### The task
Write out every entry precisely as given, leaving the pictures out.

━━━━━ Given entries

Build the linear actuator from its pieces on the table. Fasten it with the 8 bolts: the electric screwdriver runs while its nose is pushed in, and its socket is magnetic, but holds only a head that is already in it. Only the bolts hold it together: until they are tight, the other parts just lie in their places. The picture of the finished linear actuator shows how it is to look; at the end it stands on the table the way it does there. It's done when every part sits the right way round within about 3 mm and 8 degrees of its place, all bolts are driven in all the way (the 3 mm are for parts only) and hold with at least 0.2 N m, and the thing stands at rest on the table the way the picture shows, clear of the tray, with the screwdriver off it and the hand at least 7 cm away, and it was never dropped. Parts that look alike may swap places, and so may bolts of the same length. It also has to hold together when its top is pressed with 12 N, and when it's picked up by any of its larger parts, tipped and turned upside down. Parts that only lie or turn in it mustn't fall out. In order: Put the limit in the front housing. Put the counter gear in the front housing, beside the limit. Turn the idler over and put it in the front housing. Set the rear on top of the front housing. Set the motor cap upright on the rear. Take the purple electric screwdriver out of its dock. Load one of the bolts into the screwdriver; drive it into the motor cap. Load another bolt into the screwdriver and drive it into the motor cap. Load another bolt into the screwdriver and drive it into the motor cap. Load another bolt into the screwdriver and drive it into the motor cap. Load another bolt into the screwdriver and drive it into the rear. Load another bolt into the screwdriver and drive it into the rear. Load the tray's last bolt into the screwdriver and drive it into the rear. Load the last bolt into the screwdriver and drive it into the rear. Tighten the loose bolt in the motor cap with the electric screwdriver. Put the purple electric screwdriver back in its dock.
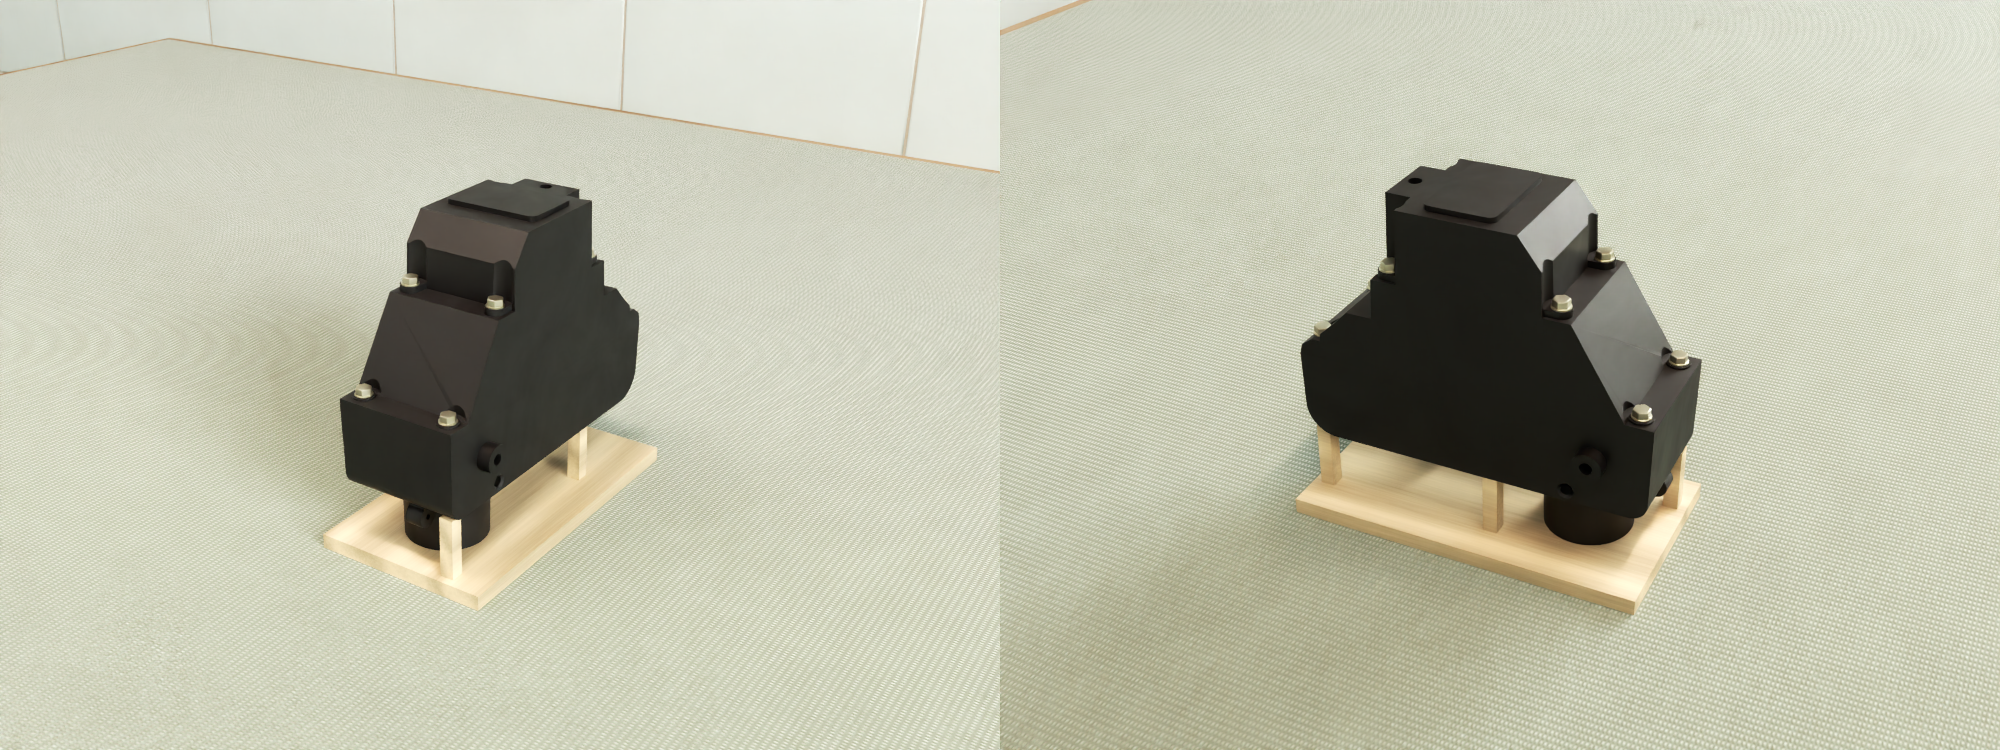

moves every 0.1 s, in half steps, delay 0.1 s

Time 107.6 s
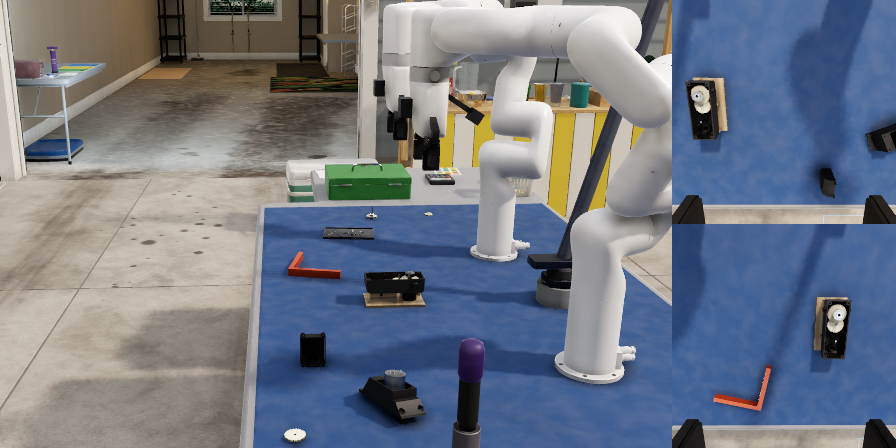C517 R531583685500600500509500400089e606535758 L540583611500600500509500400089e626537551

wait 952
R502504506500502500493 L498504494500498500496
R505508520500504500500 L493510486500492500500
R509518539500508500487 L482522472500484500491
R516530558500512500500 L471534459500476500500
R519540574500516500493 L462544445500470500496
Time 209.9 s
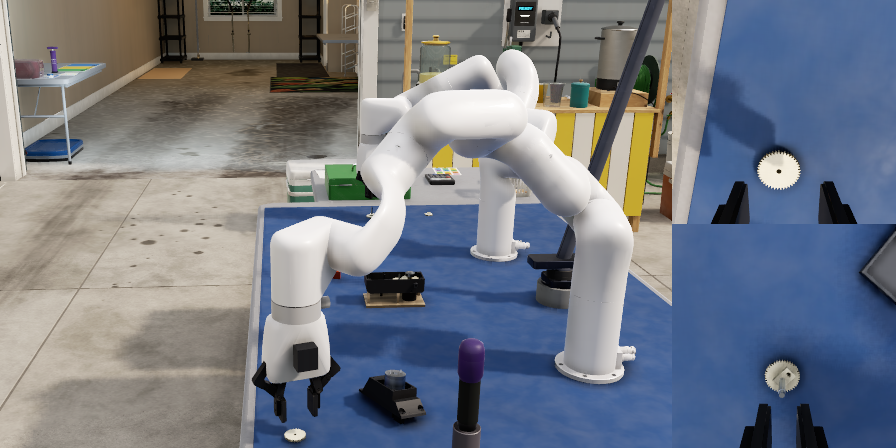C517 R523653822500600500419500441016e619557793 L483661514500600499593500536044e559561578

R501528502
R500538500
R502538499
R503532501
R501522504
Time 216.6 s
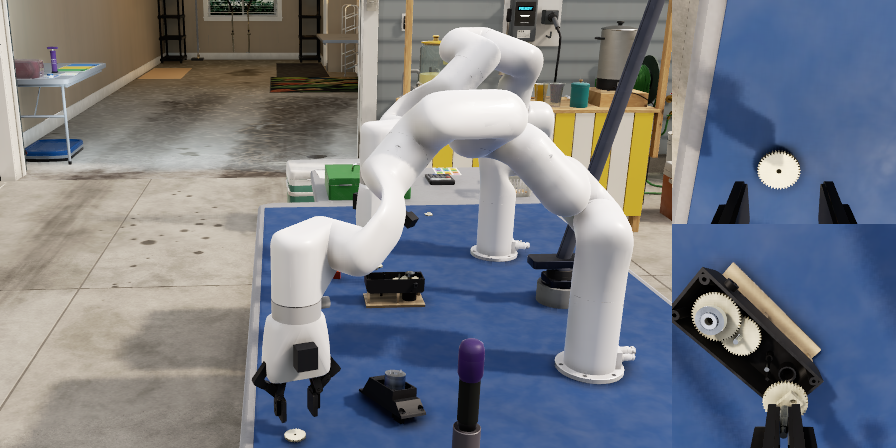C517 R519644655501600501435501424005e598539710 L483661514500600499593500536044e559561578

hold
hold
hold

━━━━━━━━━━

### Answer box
Build the linear actuator from its pieces on the table. Fasten it with the 8 bolts: the electric screwdriver runs while its nose is pushed in, and its socket is magnetic, but holds only a head that is already in it. Only the bolts hold it together: until they are tight, the other parts just lie in their places. The picture of the finished linear actuator shows how it is to look; at the end it stands on the table the way it does there. It's done when every part sits the right way round within about 3 mm and 8 degrees of its place, all bolts are driven in all the way (the 3 mm are for parts only) and hold with at least 0.2 N m, and the thing stands at rest on the table the way the picture shows, clear of the tray, with the screwdriver off it and the hand at least 7 cm away, and it was never dropped. Parts that look alike may swap places, and so may bolts of the same length. It also has to hold together when its top is pressed with 12 N, and when it's picked up by any of its larger parts, tipped and turned upside down. Parts that only lie or turn in it mustn't fall out. In order: Put the limit in the front housing. Put the counter gear in the front housing, beside the limit. Turn the idler over and put it in the front housing. Set the rear on top of the front housing. Set the motor cap upright on the rear. Take the purple electric screwdriver out of its dock. Load one of the bolts into the screwdriver; drive it into the motor cap. Load another bolt into the screwdriver and drive it into the motor cap. Load another bolt into the screwdriver and drive it into the motor cap. Load another bolt into the screwdriver and drive it into the motor cap. Load another bolt into the screwdriver and drive it into the rear. Load another bolt into the screwdriver and drive it into the rear. Load the tray's last bolt into the screwdriver and drive it into the rear. Load the last bolt into the screwdriver and drive it into the rear. Tighten the loose bolt in the motor cap with the electric screwdriver. Put the purple electric screwdriver back in its dock.

moves every 0.1 s, in half steps, delay 0.1 s

Time 107.6 s
C517 R531583685500600500509500400089e606535758 L540583611500600500509500400089e626537551

wait 952
R502504506500502500493 L498504494500498500496
R505508520500504500500 L493510486500492500500
R509518539500508500487 L482522472500484500491
R516530558500512500500 L471534459500476500500
R519540574500516500493 L462544445500470500496
Time 209.9 s
C517 R523653822500600500419500441016e619557793 L483661514500600499593500536044e559561578

R501528502
R500538500
R502538499
R503532501
R501522504
Time 216.6 s
C517 R519644655501600501435501424005e598539710 L483661514500600499593500536044e559561578

hold
hold
hold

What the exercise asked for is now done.